A Brain-Consuming Illness
The condition is caused by abnormal protein particles called prions that accumulate in the brain and create sponge-like holes in the tissue. The Wyoming Wildlife Federation describes it as turning the brain into Swiss cheese.
“If an animal has holes in its brain, it’s not able to function normally, which includes finding food, and over the course of months it just wastes away,” said Krysten Schuler, PhD, a wildlife disease ecologist with Cornell University’s College of Veterinary Medicine, in an interview conducted by the American Association for the Advancement of Science.
Dr. Schuler added that this is really a sad way for deer to die, and calling it “zombie deer disease” misrepresents the illness.
“A lot of people have ideas about what zombies are,” she said. “The deer are not coming for our brains. Unfortunately, this is a disease that affects their brain, but they don’t necessarily become aggressive toward humans. They’re still living creatures and deserve a level of respect and empathy around what they’re facing.”
Is Chronic Wasting Disease a Threat to Humans?
Chronic wasting disease is transmitted by direct animal-to-animal contact or indirectly through contact with infectious particles that remain in the environment in feces, soil, or vegetation.
Although there have been no reported cases of chronic wasting disease infection in people, the Centers for Disease Control and Prevention (CDC) warns that a risk to humans may exist. The health agency cites some research suggesting that monkeys may become infected if they eat meat from CWD-infected animals, or come in contact with brain or body fluids from infected deer or elk.
A scientific paper published in 2022 in the journal Acta Neuropathologica found that the barrier for CWD prions to infect humans is not absolute, and that there is an actual risk that it can transmit to humans.

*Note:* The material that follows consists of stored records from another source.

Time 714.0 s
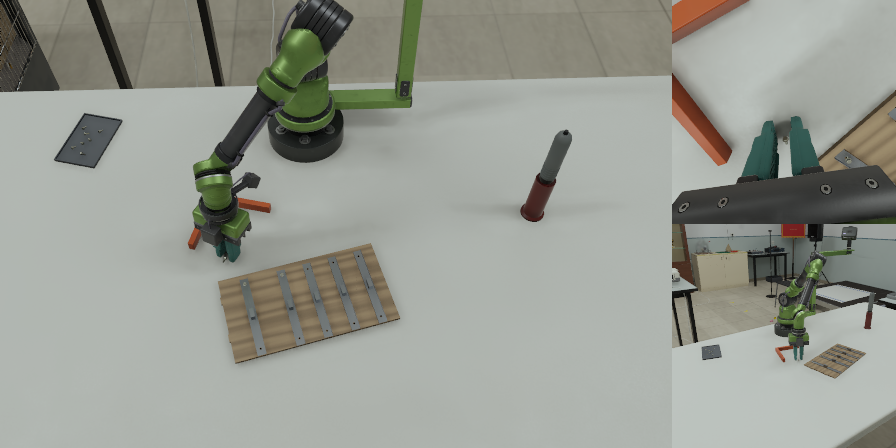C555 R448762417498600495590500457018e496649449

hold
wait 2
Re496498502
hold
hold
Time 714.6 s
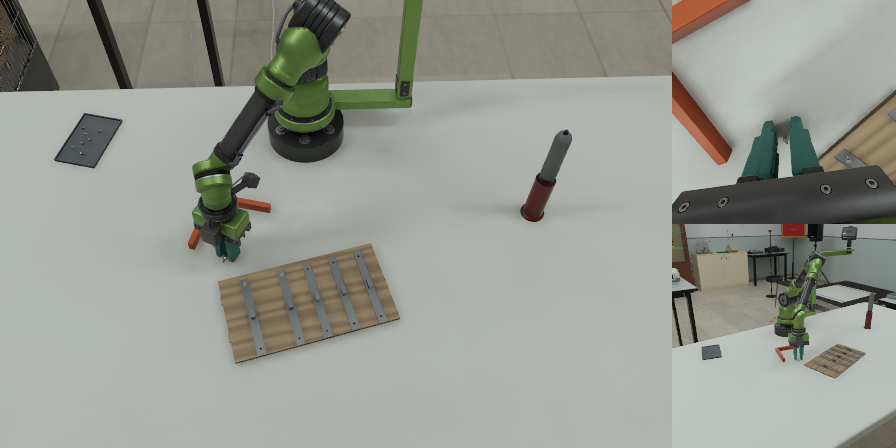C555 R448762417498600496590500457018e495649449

Schuler, too, said there is potential for the chronic wasting disease to be zoonotic, meaning transmissible from animal to human — just like COVID-19. Mad cow disease, which belongs to the same family of illnesses as CWD, originated in cattle, but humans can get a variant called Creutzfeldt-Jakob disease, which is fatal.
To be on the safe side, health officials recommend that people do not consume meat from CWD-infected animals. The World Health Organization has also stressed the importance of keeping the agents of all known prion diseases from entering the human food system.